Creer o no creer, doscientos años después

Llegar a los doscientos años para un país no es poca cosa. Muchos aún están en el camino, y otros tantos quedaron perdidos en él. Llegar a un bicentenario es una señal de permanencia, más allá de circunstancias políticas o institucionales. En eso el tiempo no falla. Espera, paciente y con naturalidad mecánica, el momento de cruzar las agujas en ese bendito número. Para un país como la Argentina, en el que pareciera que las leyes del tiempo desafían lo conocido y asumido, créanme que doscientos años es mucho tiempo.

Sin ánimo de querer arrojarnos una cierta excepcionalidad, la Argentina es un país atípico. Todos lo saben, pocos lo entienden. Conocedora por igual del oro y el barro, fatídicamente experta en el arte del péndulo, abrazó sus extremos una y otra vez a lo largo de la historia. En todos ellos encontró victorias y fracasos. De una tierra próspera y abierta a millones de personas que vinieron sin más que hambre y guerra en sus maletas, a un país emigrante en dos generaciones. De ser un faro cultural, intelectual y científico de América, a un país en ruinas y tecnológicamente dependiente. De un país con un porvenir de grandeza, a un porvenir de subsistencia.

Muchas veces me pregunté por lo que había pasado en el camino, y aún muchas más me lo han preguntado. Es difícil creer tal cosa, incluso más explicarlo. No sé si algún argentino habrá sentido lo mismo que yo en el exterior, eso de sentirse, a veces en épocas de guardias bajas, un embajador del fracaso. De no poder dar razones. De no entender porqué. De no poder articular una respuesta que explique nuestro destino. De haber sido un país enorme, con futuro, libre y democrático a uno dependiente, pobre y marginado. Del querer ser y no poder, o peor aún, de haber sido y ya no ser.

A lo largo de estos doscientos años, los argentinos fuimos muy creyentes. Creímos ser el “granero del mundo”, mientras la tierra se concentraba en pocas manos. Creímos tener a “París en Sudamérica”, mientras el resto del país permanecía en el otro hemisferio. Creímos ser solventes, mientras nos convertíamos en el mayor deudor del mundo. Creímos ser de ése primer mundo, mientras la pobreza estallaba en nuestras manos. Creímos en dos guerras, canallas y absurdas, que no mostraron más que nuestra ineptitud para tal materia. Creímos ser derechos y humanos, mientras militares indignos y mesiánicos torturaban embanderados. Creímos en propios y extraños. Creímos en dioses y en diablos.

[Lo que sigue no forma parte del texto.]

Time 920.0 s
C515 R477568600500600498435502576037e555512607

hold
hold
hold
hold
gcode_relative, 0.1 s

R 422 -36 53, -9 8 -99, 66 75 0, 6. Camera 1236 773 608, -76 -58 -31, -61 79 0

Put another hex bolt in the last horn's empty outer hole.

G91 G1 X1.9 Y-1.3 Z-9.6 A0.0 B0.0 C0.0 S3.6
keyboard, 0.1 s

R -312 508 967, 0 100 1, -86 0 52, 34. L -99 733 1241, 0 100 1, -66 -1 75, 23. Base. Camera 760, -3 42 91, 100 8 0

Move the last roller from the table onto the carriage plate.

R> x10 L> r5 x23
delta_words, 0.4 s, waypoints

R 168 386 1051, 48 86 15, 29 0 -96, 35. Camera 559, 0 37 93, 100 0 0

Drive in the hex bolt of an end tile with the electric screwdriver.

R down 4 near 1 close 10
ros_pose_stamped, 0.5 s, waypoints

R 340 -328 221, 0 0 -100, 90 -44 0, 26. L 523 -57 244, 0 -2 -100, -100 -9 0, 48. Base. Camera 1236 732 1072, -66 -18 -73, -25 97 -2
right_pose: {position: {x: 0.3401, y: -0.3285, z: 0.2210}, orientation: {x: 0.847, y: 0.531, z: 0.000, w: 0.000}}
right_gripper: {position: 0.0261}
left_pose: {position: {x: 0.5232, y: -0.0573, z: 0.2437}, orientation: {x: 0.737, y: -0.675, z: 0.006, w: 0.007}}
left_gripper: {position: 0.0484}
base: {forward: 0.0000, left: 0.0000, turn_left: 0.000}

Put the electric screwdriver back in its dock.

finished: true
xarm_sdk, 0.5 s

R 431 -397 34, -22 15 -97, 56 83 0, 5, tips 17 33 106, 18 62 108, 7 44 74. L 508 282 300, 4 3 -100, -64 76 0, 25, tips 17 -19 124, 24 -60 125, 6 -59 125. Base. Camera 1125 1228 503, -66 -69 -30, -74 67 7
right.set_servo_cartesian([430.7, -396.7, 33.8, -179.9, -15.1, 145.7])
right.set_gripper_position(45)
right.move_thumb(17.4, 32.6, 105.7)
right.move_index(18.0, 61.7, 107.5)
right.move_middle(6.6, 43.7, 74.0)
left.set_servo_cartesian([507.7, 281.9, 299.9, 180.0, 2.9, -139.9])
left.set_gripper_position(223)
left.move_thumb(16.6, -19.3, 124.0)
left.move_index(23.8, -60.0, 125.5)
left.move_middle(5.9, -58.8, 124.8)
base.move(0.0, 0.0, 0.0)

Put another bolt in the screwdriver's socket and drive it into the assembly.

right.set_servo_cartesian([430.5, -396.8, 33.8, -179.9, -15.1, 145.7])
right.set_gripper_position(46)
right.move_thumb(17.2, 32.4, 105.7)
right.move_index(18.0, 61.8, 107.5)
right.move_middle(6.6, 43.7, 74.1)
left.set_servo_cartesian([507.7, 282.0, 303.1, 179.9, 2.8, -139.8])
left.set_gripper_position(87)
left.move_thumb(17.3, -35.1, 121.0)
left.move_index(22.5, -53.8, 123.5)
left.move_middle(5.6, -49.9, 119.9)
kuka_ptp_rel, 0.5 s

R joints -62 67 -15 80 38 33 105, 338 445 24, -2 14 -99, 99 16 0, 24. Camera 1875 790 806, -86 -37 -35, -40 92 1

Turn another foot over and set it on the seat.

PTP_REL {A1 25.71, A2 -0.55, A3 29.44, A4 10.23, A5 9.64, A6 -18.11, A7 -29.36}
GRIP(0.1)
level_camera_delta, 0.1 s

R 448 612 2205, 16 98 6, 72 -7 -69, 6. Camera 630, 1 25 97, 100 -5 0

Creo, sin embargo, en que llega un nuevo tiempo. Muchos argentinos, como yo, creen que es hora de creer en otras cosas. Creer en un país posible, mínimamente realizable. Sin péndulos ni vaivenes, sin mezquindades y egoísmos, sin revisionistas ni futuristas. Creer en recordar, sellar a fuego nuestras experiencias que fracasaron para no volver a caer. Creer en poder levantarse una vez más. Creer en seguir gritando, después de doscientos años, libertad, libertad, libertad.

¿Cómo será el tricentenario? No podía dejar de pensar en eso. ¿Cómo nos verán, que dirán de este momento? ¿Seremos los mismos? Unos cálculos rudimentarios me dicen que el futuro hijo de mi bisnieto tendrá dentro de cien años, la misma edad que tiene mi hijo hoy. A pesar de que no sé dónde nacerá, siento que no deseo otra cosa que verlo feliz, orgulloso de su raíz argentina y de haber tenido a un bisabuelo que haya hecho algo para que este país sea un lugar mejor en el que vivir.

Hoy una bandera argentina juega con el viento en mi balcón.

Claro, era cuestión de volver a creer.